Глава III «ЭТУ НОЧЬ ТЫ ПРОВЕДЕШЬ ИНАЧЕ…» 3 июля 1994 года

1

   На этот раз Шурик поставил «москвич» Роальда совсем недалеко от «тойёты» Иваньковой.
   Светлана Павловна, не оглядываясь, захлопнула дверцу и легко взбежала по ступенькам кирпичного крыльца, подпирающего глухие деревянные двери, над которыми не было никакой вывески. Было видно, что крыльцо пристроили совсем недавно, да и дверь в стене пробита не год назад, кому-то сильно хотелось иметь отдельный вход в квартиру.
   Шурик не торопясь выкурил сигарету, опустив в салоне стекло. Он видел, как Иванькова, на секунду оглянувшись, нажала на кнопку звонка — дверь перед нею раскрылась, впустила Иванькову и сразу за ней захлопнулась.
   Шурик не торопился.
   То, что Иванькова сидела за рулем, и сидела одна, без попутчиков, еще ни о чем не говорило. Машина принадлежит фирме. Вполне возможно, С.П.Иванькова всегда водит машину сама. Вполне возможно, она просто любит водить, а потому не нуждается в водителе. Вполне возможно, что ей просто нравится одиночество. А может, подумал Шурик, она ненавидит одиночество и бросилась сюда только потому, что здесь ее ждет…
   Не будем гадать, сказал себе Шурик. Человек много в чем нуждается, человеку много чего хочется…
   Выбросив сигарету и заперев машину, он решительно поднялся на крыльцо.
   Дверь была заперта.
   Он нажал на кнопку звонка. Странно было видеть одинокую кнопку электрического звонка на голой каменной стене. Ни вывески, ни указателя. Попробуй пойми, кому звонишь.
   Дверь открыла девица лет семнадцати, простоволосая, рослая, в светло-коричневом хитром халате — явно рабочий, но и смотрится, наверное, сама тот халат и сочинила.
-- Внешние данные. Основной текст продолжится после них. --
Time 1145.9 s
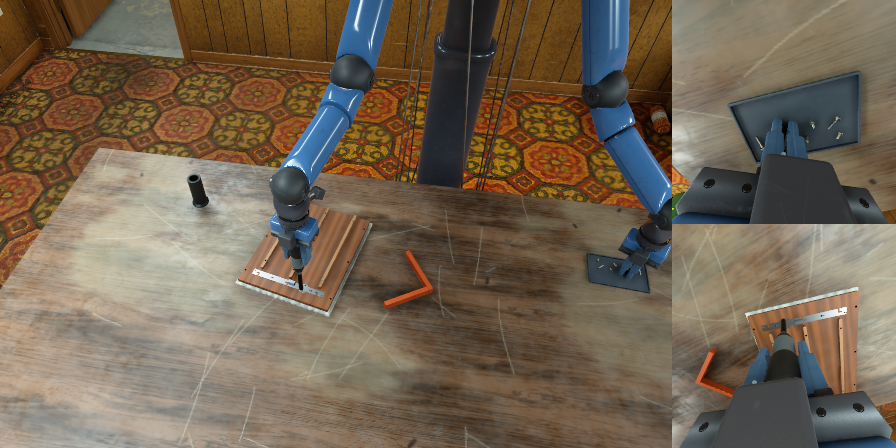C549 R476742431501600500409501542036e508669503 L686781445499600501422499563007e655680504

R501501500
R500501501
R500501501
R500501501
Подозрительно поведя веснушчатым носом, прищурив синие глаза, девица недружелюбно спросила:
   — Чего?
   — Светлана Павловна уже здесь?
   Глаза девицы несколько подобрели:
   — А чё так рано сегодня? Перед митингом, что ли?
   — Ага, — сказал Шурик спокойно осматриваясь.
   Лестничная площадка выглядела обжитой. Фанерный стенд на стене, украшенный крупной аббревиатурой ППГВ, две двери. Входную, пропустившую Шурика, было видно, действительно пробили недавно. Специально, чтобы отделить вход от общего подъезда. Теперь сюда можно было входить, не рискуя натолкнуться на незнакомого человека, зная, что вся площадка принадлежит…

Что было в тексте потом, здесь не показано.